As previously reported on Rodale.com, fracking releases uranium and other radioactive material and brings them to the surface in wastewater laced with carcinogenic industrial chemicals, heavy salts, and other contaminants. Because this toxic wastewater is often trucked to other municipalities for treatment, fracking affects not just families in the immediate drilling zones, but in surrounding states, too. Inadequately treated water from fracking often contains dangerous levels of radioactive materials and other hazardous waste, and is routinely released into rivers that supply drinking water to people, according to the NYT article.

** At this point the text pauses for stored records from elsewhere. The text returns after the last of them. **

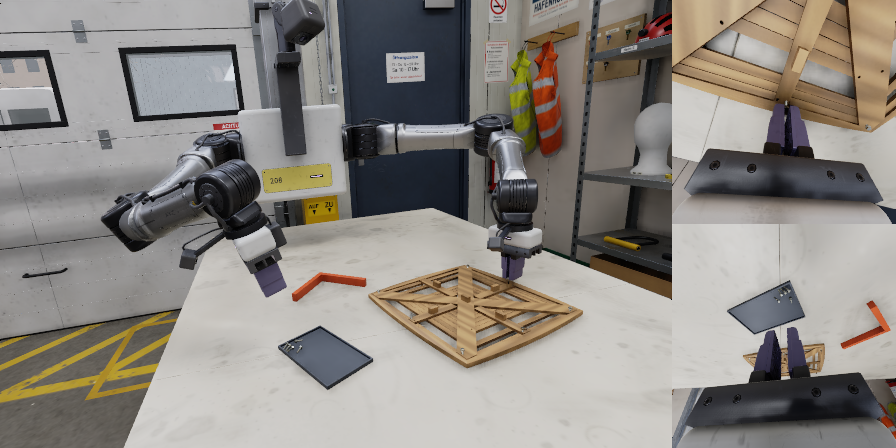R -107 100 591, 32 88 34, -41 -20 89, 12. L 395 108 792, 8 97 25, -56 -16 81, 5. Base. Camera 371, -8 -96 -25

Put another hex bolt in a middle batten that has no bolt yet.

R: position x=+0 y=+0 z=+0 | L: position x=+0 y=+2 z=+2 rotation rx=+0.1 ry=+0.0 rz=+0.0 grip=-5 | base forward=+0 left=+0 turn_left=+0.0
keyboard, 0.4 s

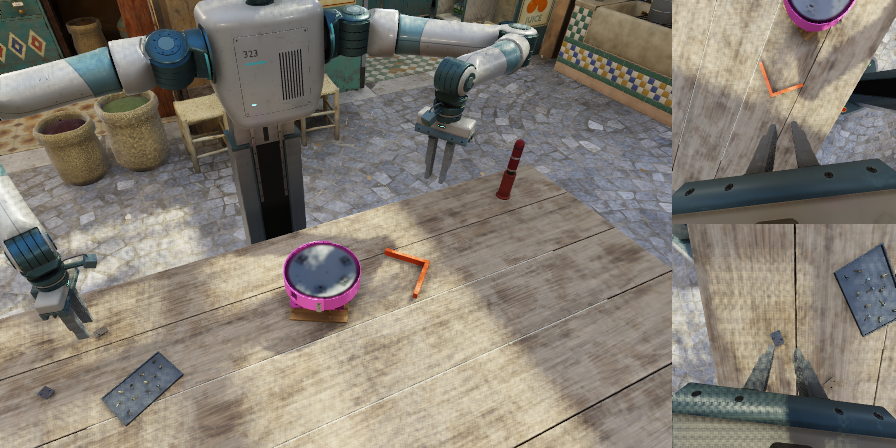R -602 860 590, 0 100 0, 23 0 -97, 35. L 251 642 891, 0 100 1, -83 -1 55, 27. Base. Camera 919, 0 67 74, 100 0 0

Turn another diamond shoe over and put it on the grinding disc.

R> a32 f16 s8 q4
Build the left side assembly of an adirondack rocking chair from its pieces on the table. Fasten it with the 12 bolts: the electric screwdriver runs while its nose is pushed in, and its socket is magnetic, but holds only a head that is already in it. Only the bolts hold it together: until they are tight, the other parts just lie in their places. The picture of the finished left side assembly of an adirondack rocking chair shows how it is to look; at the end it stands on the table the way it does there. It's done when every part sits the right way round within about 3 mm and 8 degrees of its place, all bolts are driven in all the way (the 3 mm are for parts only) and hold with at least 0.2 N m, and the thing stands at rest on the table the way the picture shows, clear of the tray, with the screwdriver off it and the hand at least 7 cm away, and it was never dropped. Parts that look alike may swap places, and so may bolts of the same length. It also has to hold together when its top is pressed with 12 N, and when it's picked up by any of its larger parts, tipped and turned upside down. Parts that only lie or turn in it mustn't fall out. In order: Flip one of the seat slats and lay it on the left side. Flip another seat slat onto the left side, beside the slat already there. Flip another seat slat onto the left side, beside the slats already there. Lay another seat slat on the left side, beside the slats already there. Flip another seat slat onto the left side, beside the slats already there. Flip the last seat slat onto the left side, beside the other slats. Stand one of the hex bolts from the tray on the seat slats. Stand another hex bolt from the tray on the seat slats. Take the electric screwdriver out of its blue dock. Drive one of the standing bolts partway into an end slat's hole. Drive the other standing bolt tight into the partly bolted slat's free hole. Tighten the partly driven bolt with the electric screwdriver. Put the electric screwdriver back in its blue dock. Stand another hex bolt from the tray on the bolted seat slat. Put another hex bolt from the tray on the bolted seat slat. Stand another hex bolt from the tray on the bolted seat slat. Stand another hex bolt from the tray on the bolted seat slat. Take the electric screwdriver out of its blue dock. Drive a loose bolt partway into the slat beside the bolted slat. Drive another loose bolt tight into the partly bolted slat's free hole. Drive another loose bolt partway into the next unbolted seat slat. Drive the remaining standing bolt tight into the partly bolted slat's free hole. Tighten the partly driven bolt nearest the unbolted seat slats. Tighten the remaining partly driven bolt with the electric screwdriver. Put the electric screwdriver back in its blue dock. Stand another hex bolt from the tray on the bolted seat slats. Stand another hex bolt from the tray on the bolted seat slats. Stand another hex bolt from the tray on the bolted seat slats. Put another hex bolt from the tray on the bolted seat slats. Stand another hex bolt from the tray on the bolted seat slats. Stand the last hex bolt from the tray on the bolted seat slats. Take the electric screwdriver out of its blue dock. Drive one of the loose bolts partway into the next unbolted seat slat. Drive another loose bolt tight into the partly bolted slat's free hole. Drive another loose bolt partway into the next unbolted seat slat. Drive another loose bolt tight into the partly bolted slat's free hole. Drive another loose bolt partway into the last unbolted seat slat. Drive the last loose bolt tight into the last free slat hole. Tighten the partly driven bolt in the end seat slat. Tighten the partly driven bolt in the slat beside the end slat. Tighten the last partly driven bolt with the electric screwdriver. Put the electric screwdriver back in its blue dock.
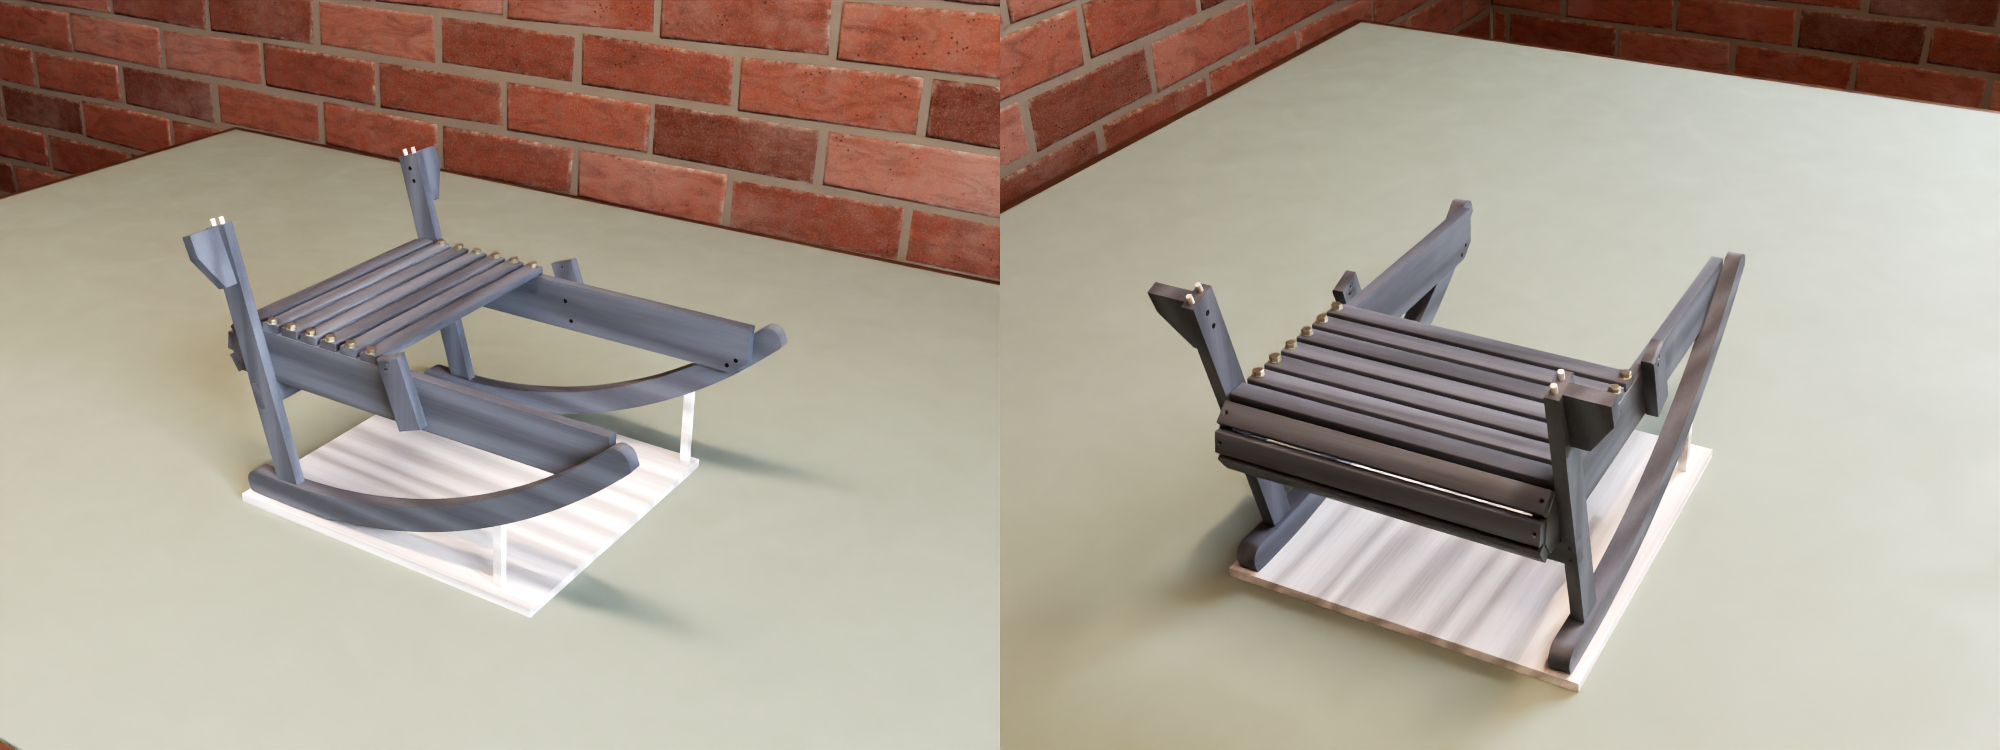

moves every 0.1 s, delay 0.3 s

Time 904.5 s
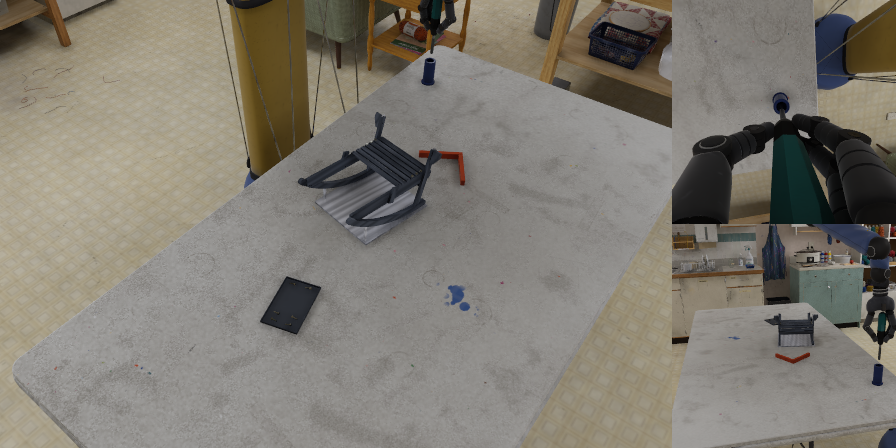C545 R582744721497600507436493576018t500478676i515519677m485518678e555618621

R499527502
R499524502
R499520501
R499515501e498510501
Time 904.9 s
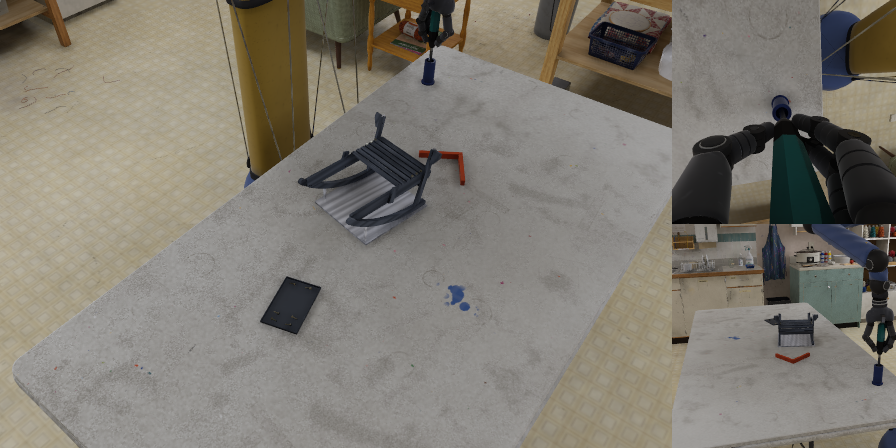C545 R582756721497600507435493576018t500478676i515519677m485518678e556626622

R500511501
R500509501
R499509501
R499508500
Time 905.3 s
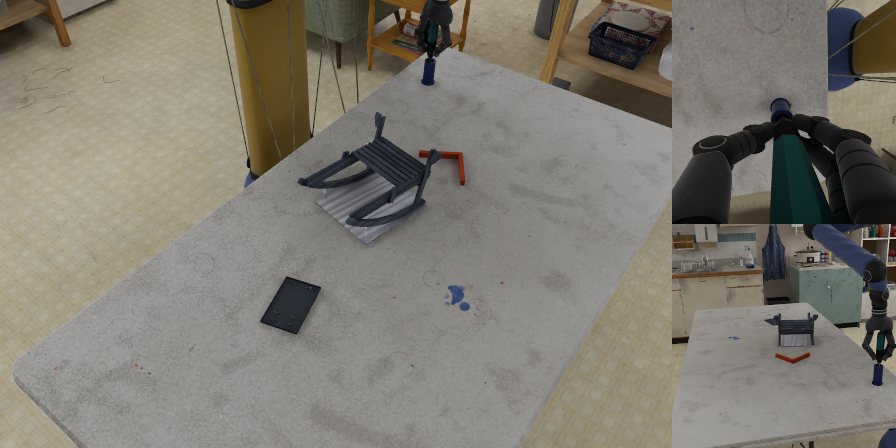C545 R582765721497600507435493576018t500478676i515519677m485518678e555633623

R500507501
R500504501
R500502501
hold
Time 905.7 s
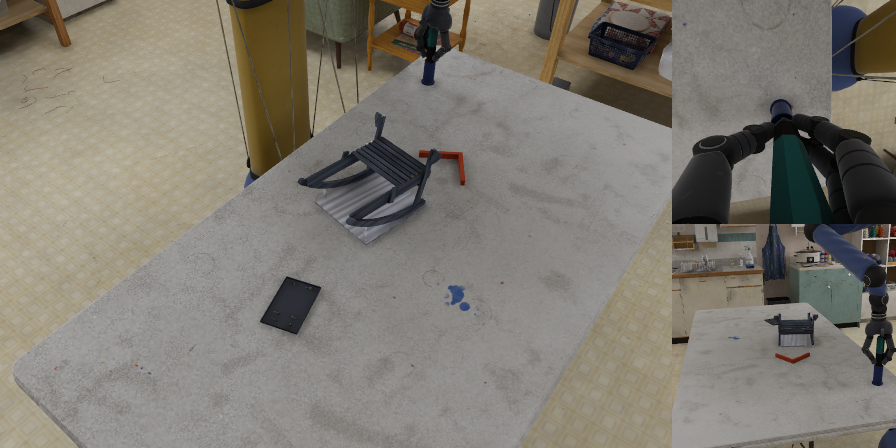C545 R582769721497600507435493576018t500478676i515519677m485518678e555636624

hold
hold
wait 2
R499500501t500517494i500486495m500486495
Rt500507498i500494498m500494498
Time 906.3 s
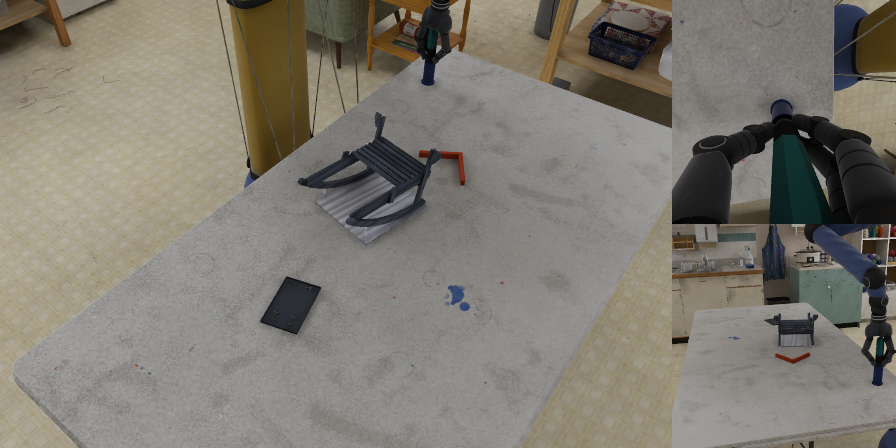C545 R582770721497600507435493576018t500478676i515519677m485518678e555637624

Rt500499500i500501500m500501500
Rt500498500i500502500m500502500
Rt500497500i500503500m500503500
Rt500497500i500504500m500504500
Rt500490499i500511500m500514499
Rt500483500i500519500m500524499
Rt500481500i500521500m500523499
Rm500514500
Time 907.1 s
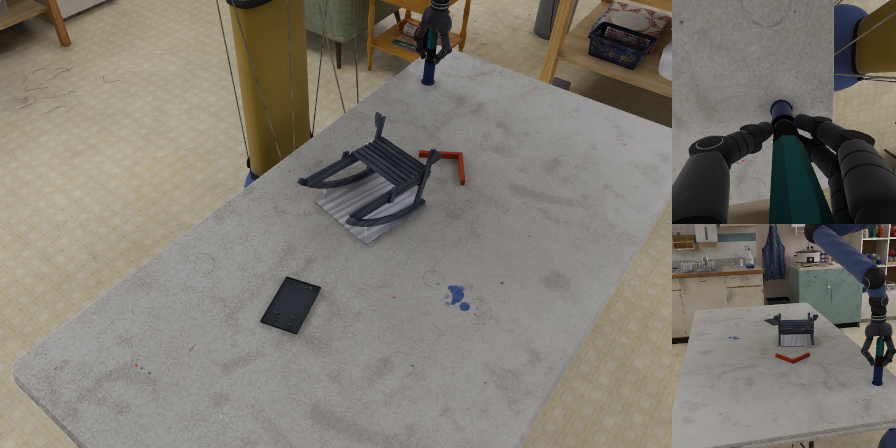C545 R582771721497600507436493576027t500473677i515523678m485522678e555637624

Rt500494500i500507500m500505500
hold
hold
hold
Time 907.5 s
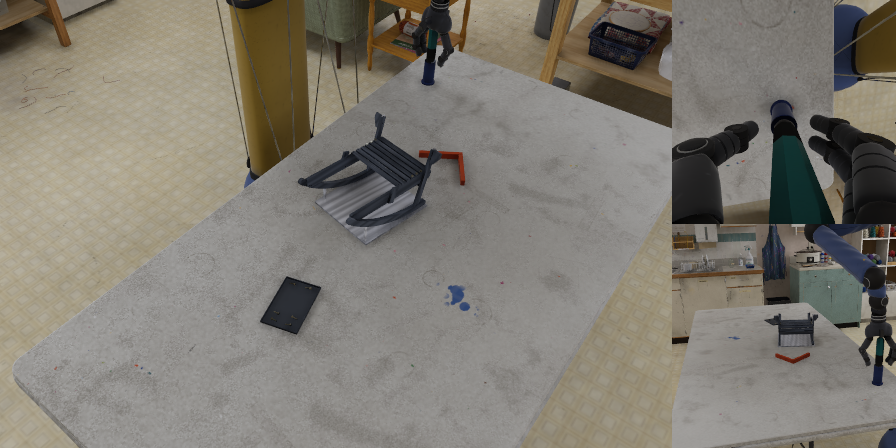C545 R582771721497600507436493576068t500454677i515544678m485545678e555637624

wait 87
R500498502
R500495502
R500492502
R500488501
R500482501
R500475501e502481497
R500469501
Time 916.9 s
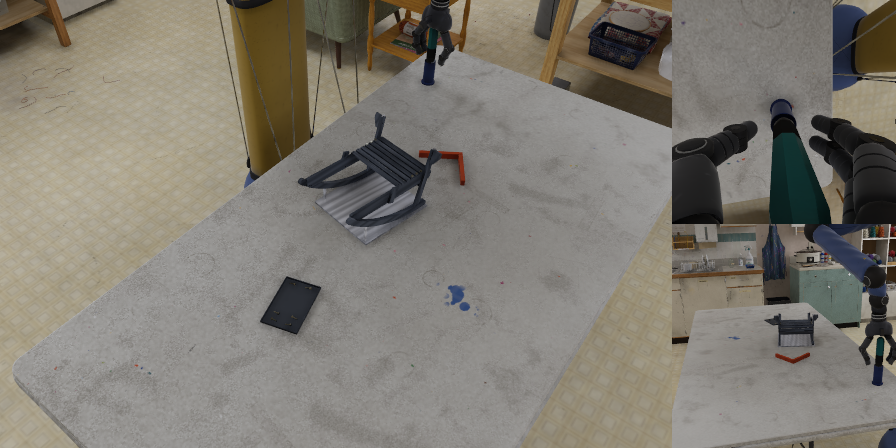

"These disturbing revelations raise the prospect that natural gas production has turned our rivers and streams into this generation’s Love Canals," Rep. Edward Markey (D-Mass.) said in a statement. "The natural gas industry has repeatedly claimed that fracking can be done safely. We now know we need a full investigation into exactly how fracking is done and what it does to our drinking water and our environment."

What is fracking, exactly. Some hail it as an economic savior, while others say it's ruining their health. Emerging science suggests the temporary financial boost may come at a huge price. Unpleasant consequences of drilling for natural gas in shale formations around the country are front and center in the documentary Gasland, a documentary that was nominated for top honors in Sunday's Academy Awards (but didn't win). According to recent reports, including one on Salon.com, the natural gas industry actually urged the American Academy of Motion Picture Arts and Sciences to withdraw its nomination of Gasland.

While the film is full of compelling, but mostly anecdotal, evidence of families falling ill and animals dying after the big drilling rigs, chemical cocktails, and compressor stations move into town, it's important to note that a growing body of scientific evidence is finding that yes, fracking is harmful to not just the environment, but to us, too. Don't live near a fracking site? Keep reading anyway: This still concerns you.

Here are five important natural gas facts to share with your friends and family.

1. Natural gas is not clean. Natural gas burns more cleanly than other fossil fuels, but in the course of its entire life cycle, it's actually worse than coal, long touted as the dirtiest of our fossil fuels. Because fracking involves mixing millions of gallons of water laced with chemicals into the ground at high pressure, it creates fissures in the shale that release the natural gas. Life cycle analysis expert Robert Howarth, PhD, professor of ecology and environmental biology at Cornell University, discovered that anywhere from 3.6 to nearly 8 percent of the methane from shale gas drilling escapes through venting and leaks. Methane is a greenhouse gas about 23 times more potent than carbon dioxide.

Howarth's latest life cycle calculations updated in January 2011 find that when considering the burning of natural gas, and the methane leaks that fracking creates, shale gas produces 1.20- to 2.1-fold more greenhouse gas emissions when compared to coal during a 20-year time period. Methane leaks are worse during the actual fracking process, but they continue to slowly seep over long periods of time. When considering this, natural gas is on par with coal when looking at greenhouse gas production over a 100-year period, the Cornell research shows.